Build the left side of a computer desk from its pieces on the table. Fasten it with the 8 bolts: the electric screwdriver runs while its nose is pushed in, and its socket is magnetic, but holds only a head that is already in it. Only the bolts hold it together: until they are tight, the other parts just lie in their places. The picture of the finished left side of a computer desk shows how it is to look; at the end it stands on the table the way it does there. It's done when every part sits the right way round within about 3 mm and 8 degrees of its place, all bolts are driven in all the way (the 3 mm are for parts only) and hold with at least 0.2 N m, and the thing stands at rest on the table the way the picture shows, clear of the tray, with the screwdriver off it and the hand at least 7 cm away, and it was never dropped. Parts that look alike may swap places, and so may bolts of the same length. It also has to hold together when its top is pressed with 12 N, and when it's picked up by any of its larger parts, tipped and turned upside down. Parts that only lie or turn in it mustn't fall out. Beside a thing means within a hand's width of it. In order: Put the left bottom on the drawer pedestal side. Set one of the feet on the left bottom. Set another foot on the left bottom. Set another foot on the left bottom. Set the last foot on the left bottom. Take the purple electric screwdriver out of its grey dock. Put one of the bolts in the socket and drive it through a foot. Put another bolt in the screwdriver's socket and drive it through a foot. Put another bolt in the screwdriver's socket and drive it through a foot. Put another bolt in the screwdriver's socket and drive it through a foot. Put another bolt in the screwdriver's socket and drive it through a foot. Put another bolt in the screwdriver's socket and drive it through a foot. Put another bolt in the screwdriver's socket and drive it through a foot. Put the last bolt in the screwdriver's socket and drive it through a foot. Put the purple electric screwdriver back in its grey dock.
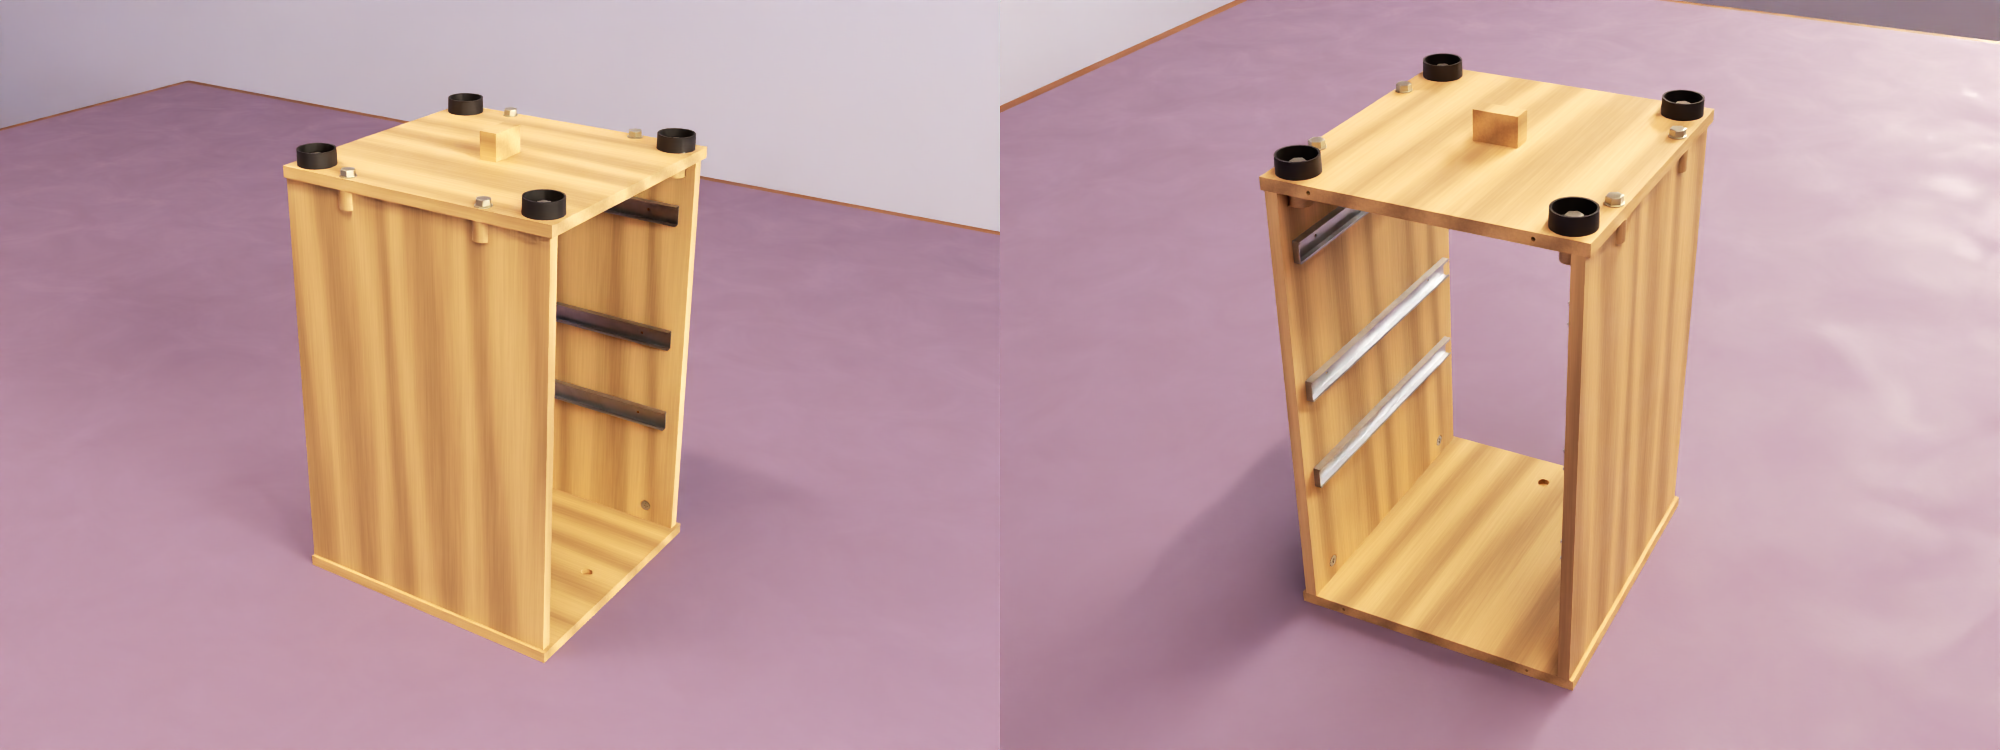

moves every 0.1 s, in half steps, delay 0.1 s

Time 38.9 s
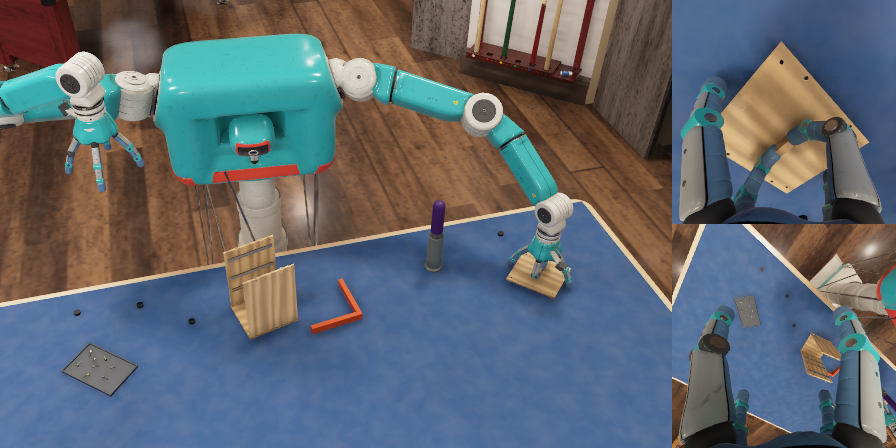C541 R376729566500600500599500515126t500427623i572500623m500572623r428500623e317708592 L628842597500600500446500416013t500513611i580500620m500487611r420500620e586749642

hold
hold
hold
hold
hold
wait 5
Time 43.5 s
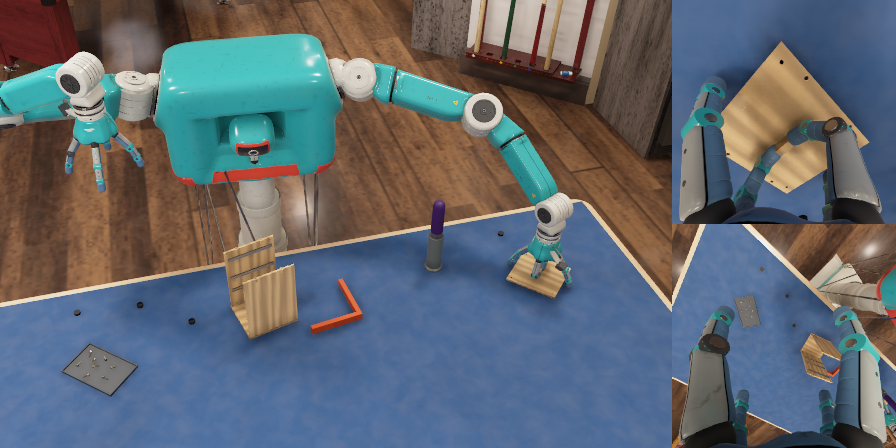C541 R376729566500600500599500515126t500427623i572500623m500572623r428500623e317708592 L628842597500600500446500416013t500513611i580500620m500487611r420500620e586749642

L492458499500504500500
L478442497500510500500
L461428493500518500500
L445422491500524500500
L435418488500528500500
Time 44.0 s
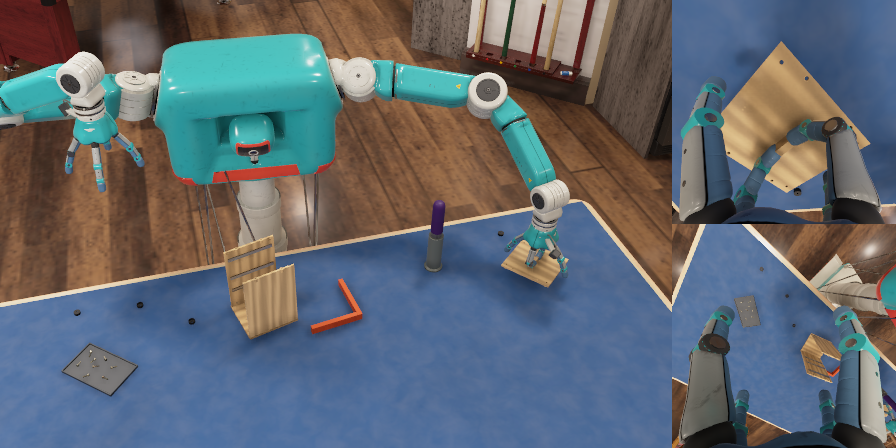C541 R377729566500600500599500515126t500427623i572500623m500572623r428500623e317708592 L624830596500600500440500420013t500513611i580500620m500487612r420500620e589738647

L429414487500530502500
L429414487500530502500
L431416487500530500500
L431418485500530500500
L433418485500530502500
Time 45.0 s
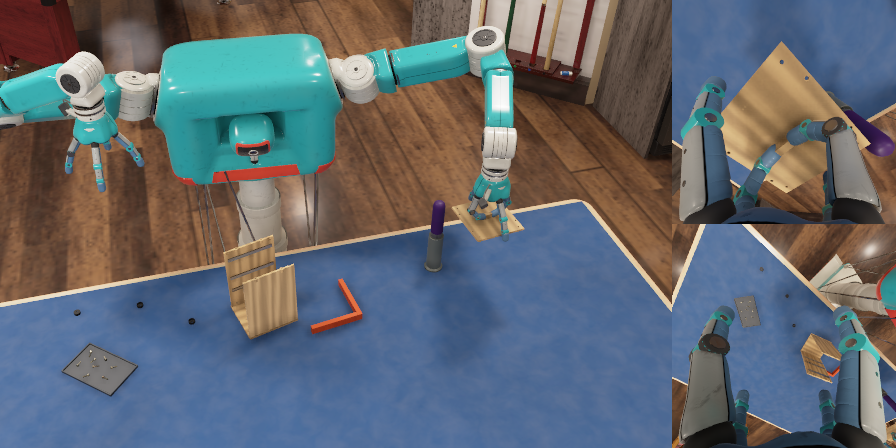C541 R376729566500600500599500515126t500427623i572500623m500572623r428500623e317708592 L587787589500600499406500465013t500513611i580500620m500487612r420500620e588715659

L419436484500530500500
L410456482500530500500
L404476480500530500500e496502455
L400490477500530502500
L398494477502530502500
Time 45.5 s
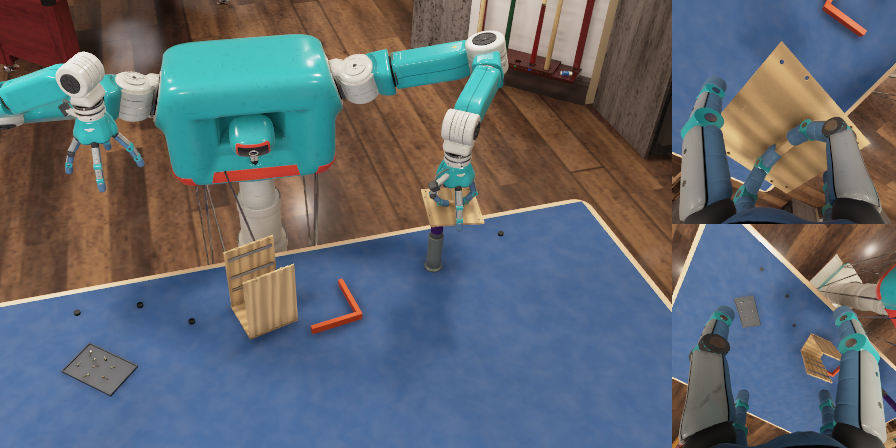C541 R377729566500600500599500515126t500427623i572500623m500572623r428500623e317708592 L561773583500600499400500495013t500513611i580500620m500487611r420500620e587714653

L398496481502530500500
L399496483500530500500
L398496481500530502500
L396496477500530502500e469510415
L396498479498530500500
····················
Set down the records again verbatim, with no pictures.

Build the left side of a computer desk from its pieces on the table. Fasten it with the 8 bolts: the electric screwdriver runs while its nose is pushed in, and its socket is magnetic, but holds only a head that is already in it. Only the bolts hold it together: until they are tight, the other parts just lie in their places. The picture of the finished left side of a computer desk shows how it is to look; at the end it stands on the table the way it does there. It's done when every part sits the right way round within about 3 mm and 8 degrees of its place, all bolts are driven in all the way (the 3 mm are for parts only) and hold with at least 0.2 N m, and the thing stands at rest on the table the way the picture shows, clear of the tray, with the screwdriver off it and the hand at least 7 cm away, and it was never dropped. Parts that look alike may swap places, and so may bolts of the same length. It also has to hold together when its top is pressed with 12 N, and when it's picked up by any of its larger parts, tipped and turned upside down. Parts that only lie or turn in it mustn't fall out. Beside a thing means within a hand's width of it. In order: Put the left bottom on the drawer pedestal side. Set one of the feet on the left bottom. Set another foot on the left bottom. Set another foot on the left bottom. Set the last foot on the left bottom. Take the purple electric screwdriver out of its grey dock. Put one of the bolts in the socket and drive it through a foot. Put another bolt in the screwdriver's socket and drive it through a foot. Put another bolt in the screwdriver's socket and drive it through a foot. Put another bolt in the screwdriver's socket and drive it through a foot. Put another bolt in the screwdriver's socket and drive it through a foot. Put another bolt in the screwdriver's socket and drive it through a foot. Put another bolt in the screwdriver's socket and drive it through a foot. Put the last bolt in the screwdriver's socket and drive it through a foot. Put the purple electric screwdriver back in its grey dock.

moves every 0.1 s, in half steps, delay 0.1 s

Time 38.9 s
C541 R376729566500600500599500515126t500427623i572500623m500572623r428500623e317708592 L628842597500600500446500416013t500513611i580500620m500487611r420500620e586749642

hold
hold
hold
hold
hold
wait 5
Time 43.5 s
C541 R376729566500600500599500515126t500427623i572500623m500572623r428500623e317708592 L628842597500600500446500416013t500513611i580500620m500487611r420500620e586749642

L492458499500504500500
L478442497500510500500
L461428493500518500500
L445422491500524500500
L435418488500528500500
Time 44.0 s
C541 R377729566500600500599500515126t500427623i572500623m500572623r428500623e317708592 L624830596500600500440500420013t500513611i580500620m500487612r420500620e589738647

L429414487500530502500
L429414487500530502500
L431416487500530500500
L431418485500530500500
L433418485500530502500
Time 45.0 s
C541 R376729566500600500599500515126t500427623i572500623m500572623r428500623e317708592 L587787589500600499406500465013t500513611i580500620m500487612r420500620e588715659

L419436484500530500500
L410456482500530500500
L404476480500530500500e496502455
L400490477500530502500
L398494477502530502500
Time 45.5 s
C541 R377729566500600500599500515126t500427623i572500623m500572623r428500623e317708592 L561773583500600499400500495013t500513611i580500620m500487611r420500620e587714653

L398496481502530500500
L399496483500530500500
L398496481500530502500
L396496477500530502500e469510415
L396498479498530500500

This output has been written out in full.